Bu nedenle, “pull request almak için InnerSource en iyi uygulamalarını uygulamanın bir yalan olduğu” iddiasını kesinlikle reddediyorum.
Katkı Gerçekliğini Anlama #
“Kimse asla katkıda bulunmayacak”
Açık kaynak işbirliğinde, katkıda bulunanlar gerçekten küçük bir kesimdir. 1000 kullanıcıdan, belki büyük çoğunluğu sadece kullanıcıdır, 20’si sorun veya özellik istekleri gönderebilir, 5’i pull request gönderebilir ve belki sadece biri bakımcı olur.
Yine, InnerSource en iyi uygulamaları tüm 1000 kişinin katkıda bulunmasını sağlamayacaktır. InnerSource bu tür işbirliğini teşvik etmeye yardımcı olur, ancak nihayetde kurumsal siloları kırmayı, geleneksel organizasyonel kısıtlamalar tarafından engellenen işbirliğini geliştirmeyi, bilgi silolarından kaynaklanan teslim sürelerini azaltmayı ve açık kaynak uygulamalarını kullanarak organizasyonel kaynak tahsisini optimize etmeyi amaçlar.
Sonuç #
Bu vakadaki argümanlar bazı gerçek zorluklara değinse de, birçok insanın InnerSource hakkında ilk öğrendiklerinde karşılaştıkları yaygın yanlış anlamalara dayanıyor. Bunlar toplulukta iyi bilinen tuzaklardır ve birinin bu alanı daha derinlemesine keşfetmeden bu sonuçlara nasıl varabileceğini anlamak mümkündür.
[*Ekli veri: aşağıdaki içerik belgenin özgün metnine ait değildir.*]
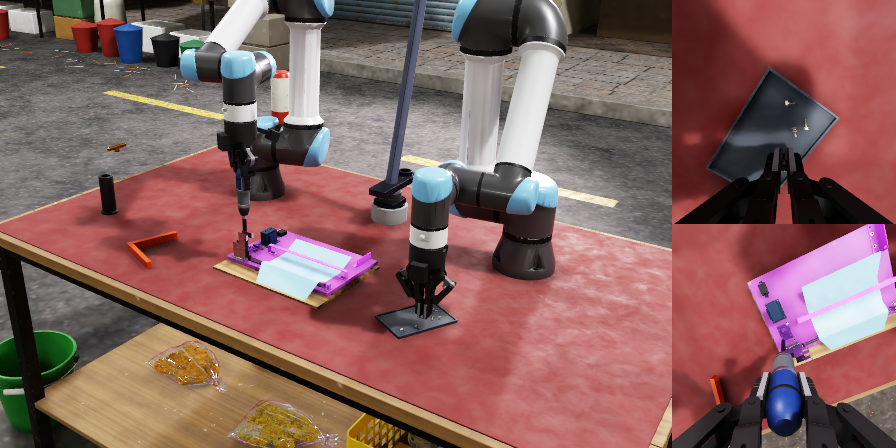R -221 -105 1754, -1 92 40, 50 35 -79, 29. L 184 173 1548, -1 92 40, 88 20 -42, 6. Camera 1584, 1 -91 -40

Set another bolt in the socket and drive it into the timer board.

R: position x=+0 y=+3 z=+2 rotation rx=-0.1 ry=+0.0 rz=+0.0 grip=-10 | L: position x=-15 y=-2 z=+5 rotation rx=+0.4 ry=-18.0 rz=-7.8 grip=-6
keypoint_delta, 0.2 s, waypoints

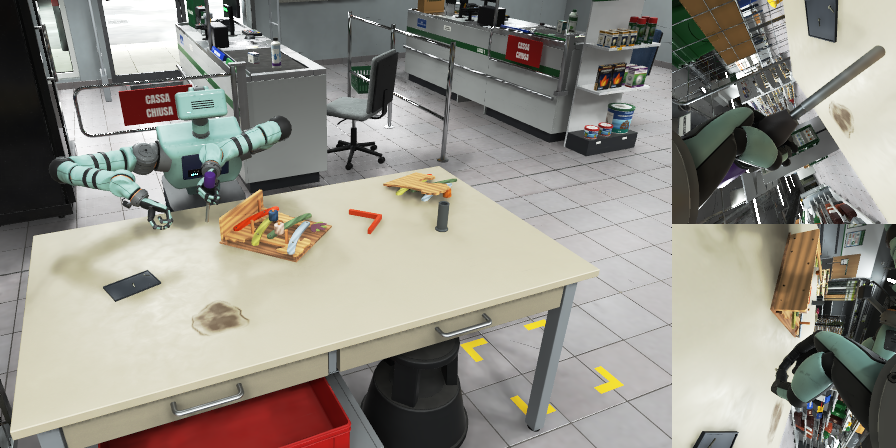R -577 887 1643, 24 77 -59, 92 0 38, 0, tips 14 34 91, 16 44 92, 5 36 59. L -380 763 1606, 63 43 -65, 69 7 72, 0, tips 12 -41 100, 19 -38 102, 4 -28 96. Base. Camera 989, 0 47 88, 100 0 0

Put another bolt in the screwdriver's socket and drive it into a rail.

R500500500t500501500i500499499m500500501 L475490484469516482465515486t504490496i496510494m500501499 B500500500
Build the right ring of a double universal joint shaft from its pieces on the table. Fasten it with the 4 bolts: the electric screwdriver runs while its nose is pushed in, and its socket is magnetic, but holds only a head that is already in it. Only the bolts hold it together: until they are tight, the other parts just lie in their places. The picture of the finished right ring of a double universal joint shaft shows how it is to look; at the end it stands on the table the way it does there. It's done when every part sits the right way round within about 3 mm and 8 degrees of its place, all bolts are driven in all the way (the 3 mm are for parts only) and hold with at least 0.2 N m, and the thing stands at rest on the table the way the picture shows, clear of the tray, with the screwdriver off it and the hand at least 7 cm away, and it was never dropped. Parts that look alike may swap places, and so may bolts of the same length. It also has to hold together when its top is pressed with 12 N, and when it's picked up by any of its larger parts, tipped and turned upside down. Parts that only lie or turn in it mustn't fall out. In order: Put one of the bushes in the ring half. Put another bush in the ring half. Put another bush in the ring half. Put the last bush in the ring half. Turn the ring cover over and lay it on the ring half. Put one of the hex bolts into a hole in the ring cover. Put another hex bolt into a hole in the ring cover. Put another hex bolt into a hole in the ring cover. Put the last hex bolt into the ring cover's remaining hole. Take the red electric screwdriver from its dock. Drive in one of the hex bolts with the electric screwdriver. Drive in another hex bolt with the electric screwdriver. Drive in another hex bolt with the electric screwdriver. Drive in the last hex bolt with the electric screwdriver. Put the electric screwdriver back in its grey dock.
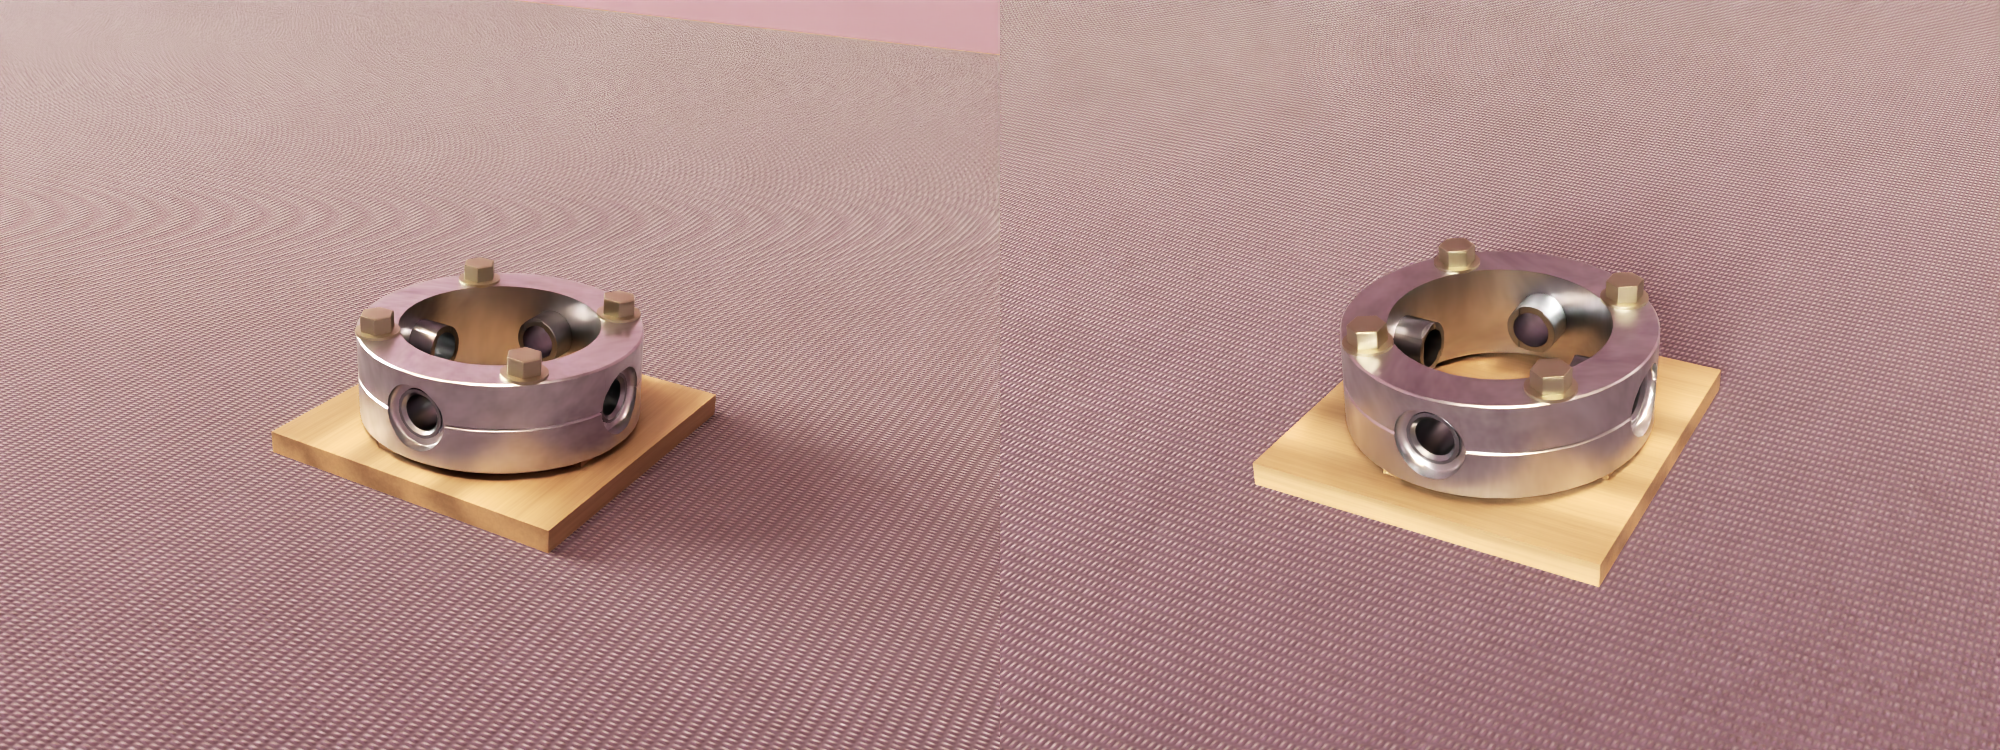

Temel anlayış, InnerSource’un açık kaynak uygulamalarını katı bir çerçeveye zorlamakla ilgili olmadığıdır. Bunun yerine, temel soruya dönmekle ilgilidir: açık kaynaktan ne öğrenebiliriz? Açık kaynağı daha geniş bir lens aracılığıyla inceleyerek, bu ilkeleri dahili olarak daha iyi adapte edebiliriz.
Bu konuşmaya katılabilir ve yeni bakış açıları getirebilirsiniz. Bu tartışmayı geliştirmek, daha spesifik uygulama ayrıntılarını keşfetmek, hatta bu argümanları tamamen sorgulamak istiyorsanız - tüm yaklaşımlar hoş karşılanır. En önemli olan, açık kaynak öğrenimleri ve bunların dahili organizasyonel bağlamlara nasıl çevrildiği konusunda geniş perspektifi korumaktır.
InnerSource hakkında kapsamlı bilgi için, InnerSource Commons Foundation’ı kontrol etmenizi öneririm. Çeşitli bakış açılarını ve açık kaynak ilkelerinin organizasyonlar içinde nasıl değer yaratabileceği konusundaki devam eden diyalogu memnuniyetle karşılıyorlar.